Juventus-Napoli 3-0: la Signora colpisce, gli azzurri resistono ma pagano l’emergenza
Juventus-Napoli non è mai una partita come le altre.
È una sfida che racconta il calcio italiano da oltre quarant’anni: il potere contro la passione, la continuità contro l’epica, il dominio contro il riscatto. Dai giorni di Maradona alle ferite mai rimarginate, dai gol simbolici ai passaggi di consegne, questa rivalità ha sempre lasciato segni profondi.
Allo Stadium, però, la storia recente dice che nulla è mai semplice per il Napoli, soprattutto quando arriva con una rosa ridotta all’osso. E anche domenica 25 gennaio la tradizione si è confermata: la Juventus ha vinto 3-0, sfruttando con lucidità le fragilità di un Napoli stremato ma non domo.
La partita: equilibrio iniziale, poi il crollo
Il match resta in equilibrio finché resta sullo 0-0. La Juventus pressa alto, aggredisce, ma il Napoli tiene con ordine, nonostante le difficoltà evidenti nel recuperare campo e uomini.
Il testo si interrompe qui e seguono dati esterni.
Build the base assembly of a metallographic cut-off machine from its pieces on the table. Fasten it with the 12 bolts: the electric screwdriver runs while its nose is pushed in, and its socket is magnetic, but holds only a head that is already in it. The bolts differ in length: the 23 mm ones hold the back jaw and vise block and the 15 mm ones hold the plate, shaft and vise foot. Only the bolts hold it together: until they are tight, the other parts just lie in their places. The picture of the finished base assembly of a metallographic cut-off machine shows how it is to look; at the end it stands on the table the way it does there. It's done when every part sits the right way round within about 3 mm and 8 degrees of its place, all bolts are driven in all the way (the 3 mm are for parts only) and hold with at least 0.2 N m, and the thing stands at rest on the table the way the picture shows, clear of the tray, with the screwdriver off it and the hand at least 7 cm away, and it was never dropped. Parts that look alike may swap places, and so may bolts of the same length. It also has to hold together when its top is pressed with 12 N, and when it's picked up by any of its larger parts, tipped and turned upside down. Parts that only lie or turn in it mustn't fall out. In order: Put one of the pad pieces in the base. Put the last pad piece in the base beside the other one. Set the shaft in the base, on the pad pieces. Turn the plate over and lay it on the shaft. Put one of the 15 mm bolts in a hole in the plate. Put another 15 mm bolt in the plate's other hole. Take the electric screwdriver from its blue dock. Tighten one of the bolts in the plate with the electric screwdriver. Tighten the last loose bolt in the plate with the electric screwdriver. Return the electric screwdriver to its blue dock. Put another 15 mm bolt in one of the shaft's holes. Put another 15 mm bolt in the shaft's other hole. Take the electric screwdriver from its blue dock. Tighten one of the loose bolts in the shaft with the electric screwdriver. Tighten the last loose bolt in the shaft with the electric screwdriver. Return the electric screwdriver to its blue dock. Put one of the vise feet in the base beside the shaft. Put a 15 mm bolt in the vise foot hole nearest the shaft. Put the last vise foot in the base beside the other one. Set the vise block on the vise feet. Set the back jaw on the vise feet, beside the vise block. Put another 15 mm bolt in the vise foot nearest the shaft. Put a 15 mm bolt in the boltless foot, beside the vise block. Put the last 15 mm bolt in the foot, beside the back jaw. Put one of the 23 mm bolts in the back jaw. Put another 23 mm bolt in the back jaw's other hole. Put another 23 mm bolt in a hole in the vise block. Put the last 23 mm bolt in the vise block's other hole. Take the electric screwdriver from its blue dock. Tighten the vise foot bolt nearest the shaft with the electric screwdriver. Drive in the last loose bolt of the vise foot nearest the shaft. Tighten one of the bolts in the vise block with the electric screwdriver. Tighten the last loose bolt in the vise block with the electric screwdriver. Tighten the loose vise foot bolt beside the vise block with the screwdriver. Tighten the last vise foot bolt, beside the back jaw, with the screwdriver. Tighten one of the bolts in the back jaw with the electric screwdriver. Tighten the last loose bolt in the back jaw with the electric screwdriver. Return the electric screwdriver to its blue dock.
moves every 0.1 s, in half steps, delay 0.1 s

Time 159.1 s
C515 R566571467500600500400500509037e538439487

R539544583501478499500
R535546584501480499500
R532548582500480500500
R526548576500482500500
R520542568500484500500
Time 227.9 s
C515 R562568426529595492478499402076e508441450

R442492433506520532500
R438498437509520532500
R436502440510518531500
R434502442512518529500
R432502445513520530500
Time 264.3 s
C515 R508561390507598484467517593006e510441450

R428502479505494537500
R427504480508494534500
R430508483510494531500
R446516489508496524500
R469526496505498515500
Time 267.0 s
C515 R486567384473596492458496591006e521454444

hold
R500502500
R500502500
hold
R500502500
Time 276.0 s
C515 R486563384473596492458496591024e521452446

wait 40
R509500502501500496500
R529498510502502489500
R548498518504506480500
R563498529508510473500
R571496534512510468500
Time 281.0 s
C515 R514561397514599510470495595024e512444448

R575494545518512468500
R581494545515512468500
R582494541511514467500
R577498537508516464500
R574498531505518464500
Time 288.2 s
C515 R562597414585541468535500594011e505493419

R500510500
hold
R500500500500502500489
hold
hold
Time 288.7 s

L’episodio che rompe l’equilibrio arriva al 22’: David vince il duello fisico con Spinazzola su un pallone rimesso in area da Locatelli e batte Meret. È l’1-0 che indirizza la gara.
Il Napoli prova a restare in partita, ma fatica a essere pericoloso. L’unico vero sussulto arriva con Vergara, ma Di Gregorio risponde presente. Nella ripresa gli azzurri alzano il baricentro, ma pagano a caro prezzo un errore sanguinoso: il pallone orizzontale di Juan Jesus spalanca la strada a Yildiz, che raddoppia e spezza l’equilibrio psicologico della gara.
Conte tenta il tutto per tutto con i pochi cambi a disposizione, inserendo anche Giovane e un Lukaku ancora lontano dalla condizione ideale. Ma gli spazi si aprono e la Juventus colpisce ancora: Kostic, con un sinistro chirurgico da fuori area, firma il 3-0 che chiude definitivamente i conti.
Troppa Juventus, troppo Napoli fuori condizione. Le assenze, questa volta, si sono sentite tutte.
Le parole di Conte: “Nessuno vuole scendere dalla barca”
Nel postpartita Antonio Conte non cerca alibi, ma fotografa con lucidità una situazione al limite.
Finché la partita è rimasta sullo 0-0 è stata equilibrata. Dopo il secondo gol è stata una mazzata psicologica, si sono aperti gli spazi», ha spiegato il tecnico azzurro. «Oggi per la prima volta in carriera ho fatto giocare un calciatore senza averlo mai visto in allenamento. Questo fa capire il momento che stiamo vivendo».
Conte respinge le polemiche arbitrali e difende il gruppo:
Siamo in super emergenza, ma questi ragazzi vanno solo elogiati. Giochiamo ogni tre giorni, senza allenarci, con infortuni che non sono brevi. Eppure nessuno vuole mollare. Per una questione di onore.
Parole forti, cariche di orgoglio, che raccontano meglio di qualsiasi analisi il momento del Napoli: una squadra stanca, falcidiata, ma ancora unita.
Oltre la sconfitta, la speranza
La Juventus si rilancia con forza nella corsa Champions e conferma la bontà della cura Spalletti. Il Napoli esce sconfitto, ma non umiliato. La classifica pesa meno delle condizioni fisiche e mentali di un gruppo che ora guarda avanti.
L’obiettivo, adesso, è recuperare uomini il prima possibile, perché il calendario non concede tregua. Mercoledì c’è il Chelsea, una notte europea che chiede energie, lucidità e orgoglio.
Conte lo sa, e lo ha detto chiaramente: non sarà il momento a fermare questo Napoli.
Allo Stadium si è scritto un altro capitolo della rivalità.
Ma la storia, per gli azzurri, è tutt’altro che finita.